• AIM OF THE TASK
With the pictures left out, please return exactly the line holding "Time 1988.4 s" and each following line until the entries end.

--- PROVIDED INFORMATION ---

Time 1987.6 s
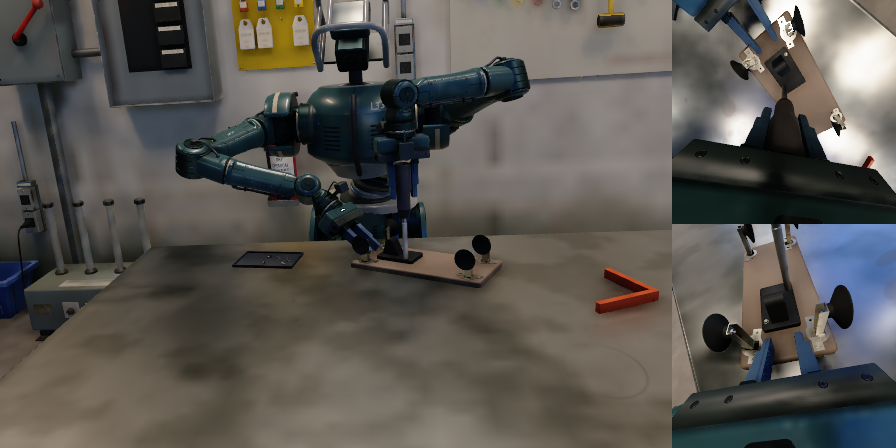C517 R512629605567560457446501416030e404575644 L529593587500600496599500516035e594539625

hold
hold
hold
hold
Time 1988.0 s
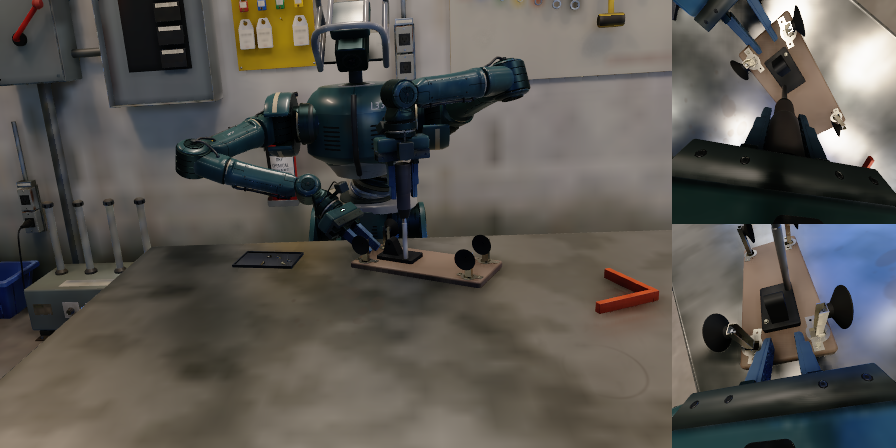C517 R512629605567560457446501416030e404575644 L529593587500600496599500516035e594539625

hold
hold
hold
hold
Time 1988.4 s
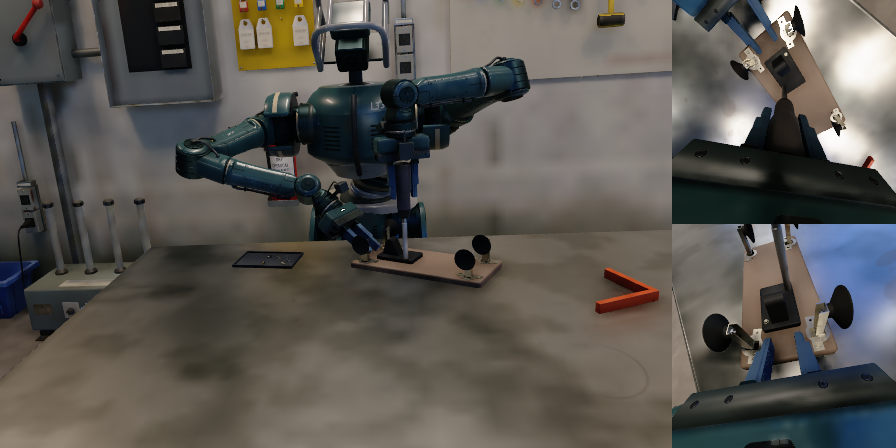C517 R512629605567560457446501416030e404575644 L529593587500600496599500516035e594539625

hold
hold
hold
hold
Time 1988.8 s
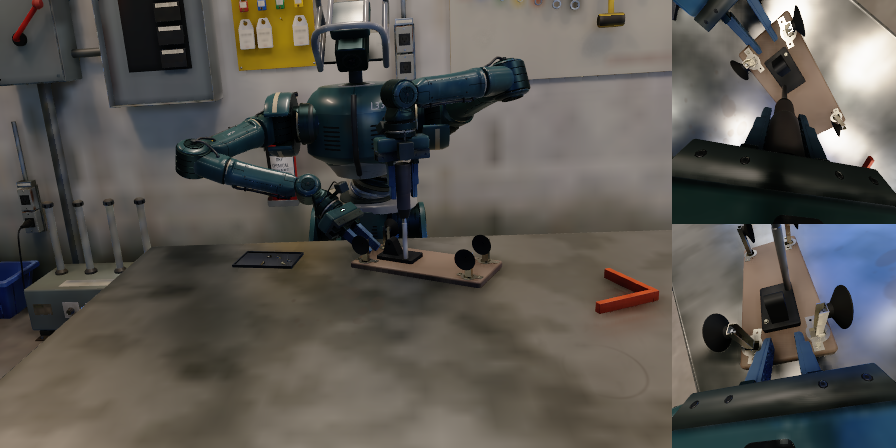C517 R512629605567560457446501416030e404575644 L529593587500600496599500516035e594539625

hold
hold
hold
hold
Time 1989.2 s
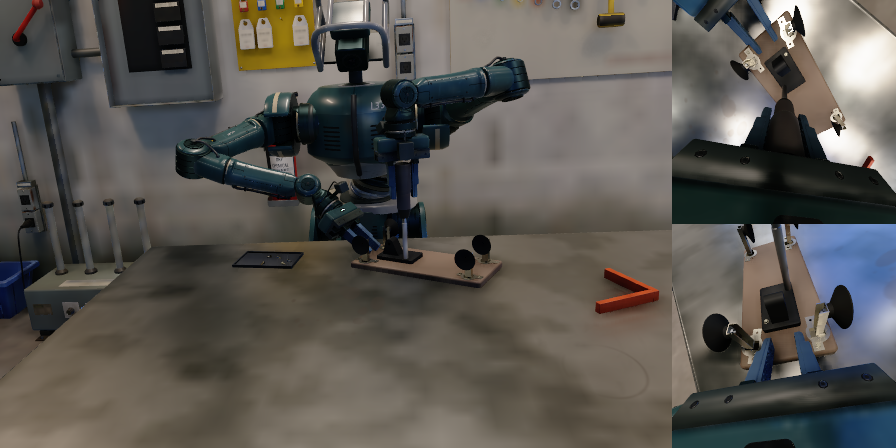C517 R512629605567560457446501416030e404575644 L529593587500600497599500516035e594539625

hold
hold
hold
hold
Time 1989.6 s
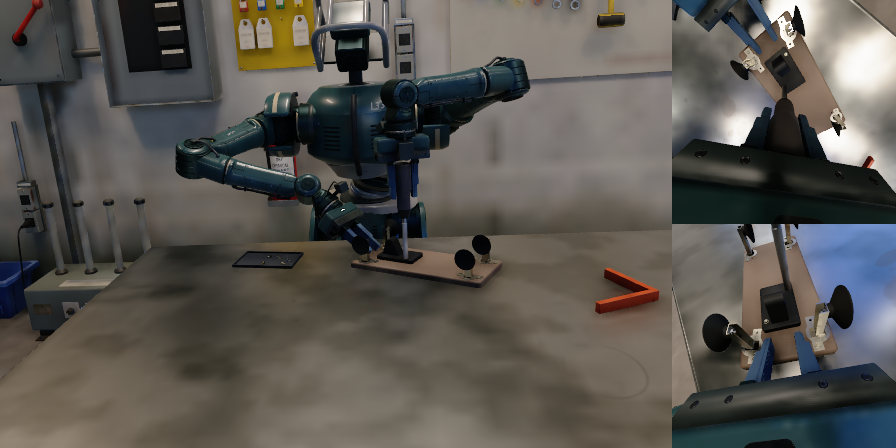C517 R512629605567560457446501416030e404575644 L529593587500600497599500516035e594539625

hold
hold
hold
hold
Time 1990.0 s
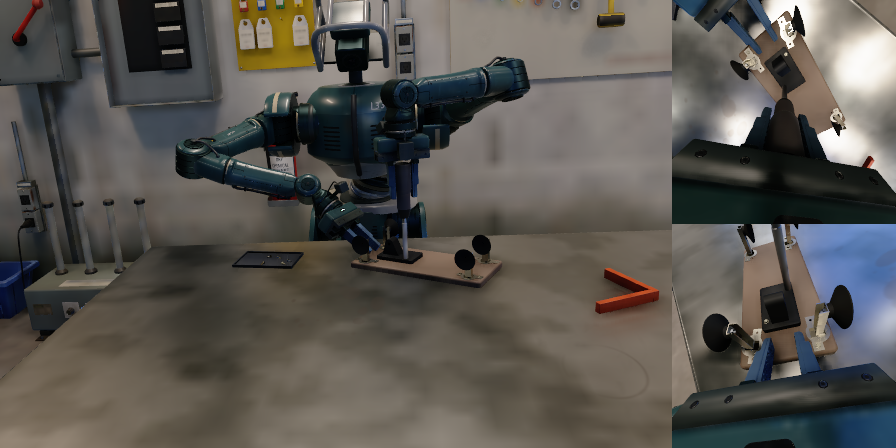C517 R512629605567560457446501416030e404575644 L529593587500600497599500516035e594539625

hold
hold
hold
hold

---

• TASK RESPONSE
Time 1988.4 s
C517 R512629605567560457446501416030e404575644 L529593587500600496599500516035e594539625

hold
hold
hold
hold
Time 1988.8 s
C517 R512629605567560457446501416030e404575644 L529593587500600496599500516035e594539625

hold
hold
hold
hold
Time 1989.2 s
C517 R512629605567560457446501416030e404575644 L529593587500600497599500516035e594539625

hold
hold
hold
hold
Time 1989.6 s
C517 R512629605567560457446501416030e404575644 L529593587500600497599500516035e594539625

hold
hold
hold
hold
Time 1990.0 s
C517 R512629605567560457446501416030e404575644 L529593587500600497599500516035e594539625

hold
hold
hold
hold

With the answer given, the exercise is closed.